During the Balkan Wars, Albania became independent and Mirdita was included in the new country. Prenk Bib Doda with hopes of claiming the Albanian throne gave strong support to government of Ismail Qemali in Vlorë. After World War One Doda was assassinated in 1919 near the marshes of Lezha and as he was childless, a relative Marka Gjoni claimed the position of kapedan. Many of the Mirdita leaders refused to acknowledge him and he lacked popularity among the tribe due to issues of cowardice shown during the war. By 1921 Marka Gjoni received money from Belgrade and rebelled against the new 'Muslim' Albanian government and he declared a "Mirdita Republic" at Prizren in Yugoslav territory on 17 July 1921. Recognised by Greece and supported by Yugoslavia the attempted statelet was put down by Albanian troops on 20 November 1921. Marka Gjoni fled to Yugoslavia which after some time he was allowed to return to Albania and in Mirdita was active in local affairs for a few years before his death.

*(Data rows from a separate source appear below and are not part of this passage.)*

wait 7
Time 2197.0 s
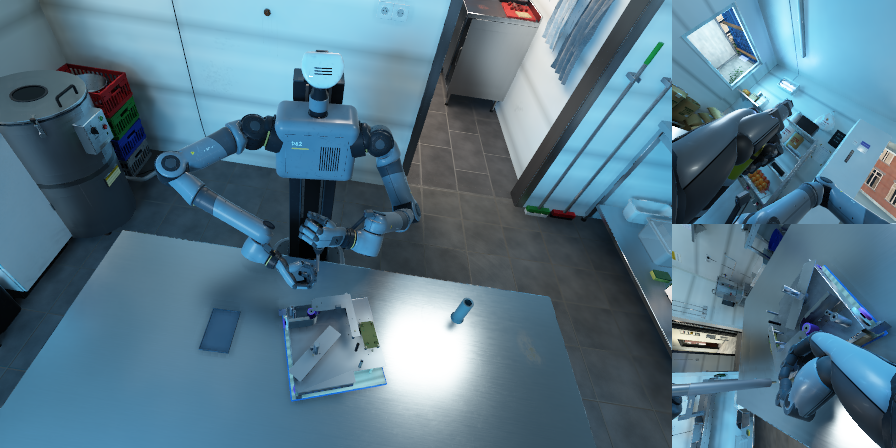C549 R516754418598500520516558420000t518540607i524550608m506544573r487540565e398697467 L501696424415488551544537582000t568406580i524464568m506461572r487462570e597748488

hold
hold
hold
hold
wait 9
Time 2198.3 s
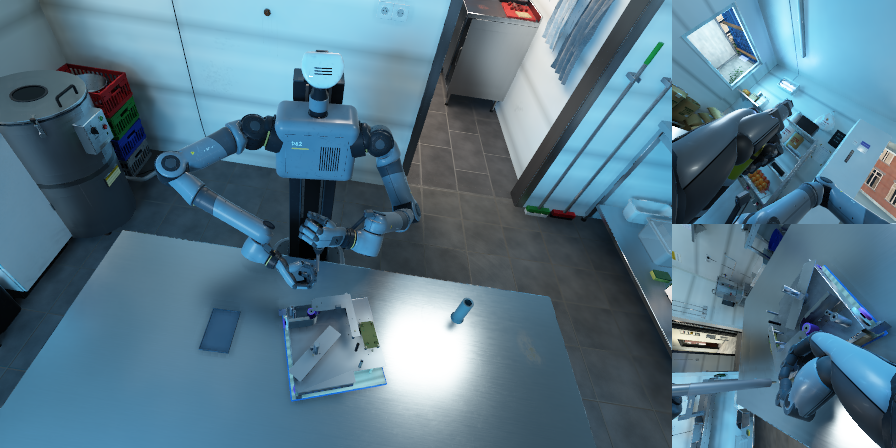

His son Gjon Markagjoni became the next kapedan and reached an understanding with the Albanian state, later being given prominent government ministries to lead. During the Second World War he collaborated with Italian and later German military forces occupying Albania and by 1944 fled to Italy. His son became the next kapedan and with his Mirdita fighters later fled to the Luma region continuing an anti-communist struggle. In early 1946 he was killed in his sleep by his brother in law hoping for a reprieve from communist forces who in turn was killed by Mark's brother. Mark's son, Gjon Markagjoni (1938-2003) spent his years in a communist internment camp, as did other members of the Gjonmarkaj family. With the collapse of communism in Albania (1992), the position of Prince of Mirdita or kapedan has become a memory of a long ago past.

== In literature ==

In the English Translation (Robert Elsie, Janice Mathie-Heck) of the Albanian National Epic The Highland Lute by Gjergj Fishta, the Mirdita Tribe, as well as other northern tribes, is mentioned.

The glossary entry for Mirdita is written as:

Northern central Albanian tribe and traditional tribal region. The Mirdita region corresponds broadly to the present District of Mirdita, though, as tribal land, it originally referred more specifically to the mountains north of Blinisht. The name was recorded in 1571 as Mirdita and in 1610 as Miriditti and is often said to be related to Alb. mire dita 'good day,' though this is probably a folk etymology. Mirdita is traditionally a staunchly Catholic region, with its religious centre at the church of Saint Alexander in Orosh."

== Ethnography ==

Traditionally Mirdita consisted of three bajraks (clans or tribes): Kushneni, Oroshi and Spaçi that claimed an origin from a legendary brother of Shoshi and Shala. Being related to the three bajraks they did not practice endogamy with the Shoshi and Shala tribes and instead intermarried with the Dibrri and Fani bajraks. Together these bajraks of Dibrri, Fani, Kushneni, Oroshi and Spaçi composed the larger Mirdita tribal unit. The Mirdita tribe had a flag with a white hand upon a red background and the five fingers represented the bajraks. During 1818, the bajraks of Ohri i Vogël (Little Ohri) composed of Bushkashi, Kthella and Selita seceded from the Mat tribal region located south of Mirdita and four bajraks of Rranza, Manatia, Bulgëri and Vela from the Lezha highlands. Altogether after 1818 the Mirdita tribal region was made up of twelve bajraks.

During the First World War occupation of Albania, Austro-Hungarian authorities conducted the first reliable census (1918) of the area and Mirdita had 2,376 households and 16,926 inhabitants.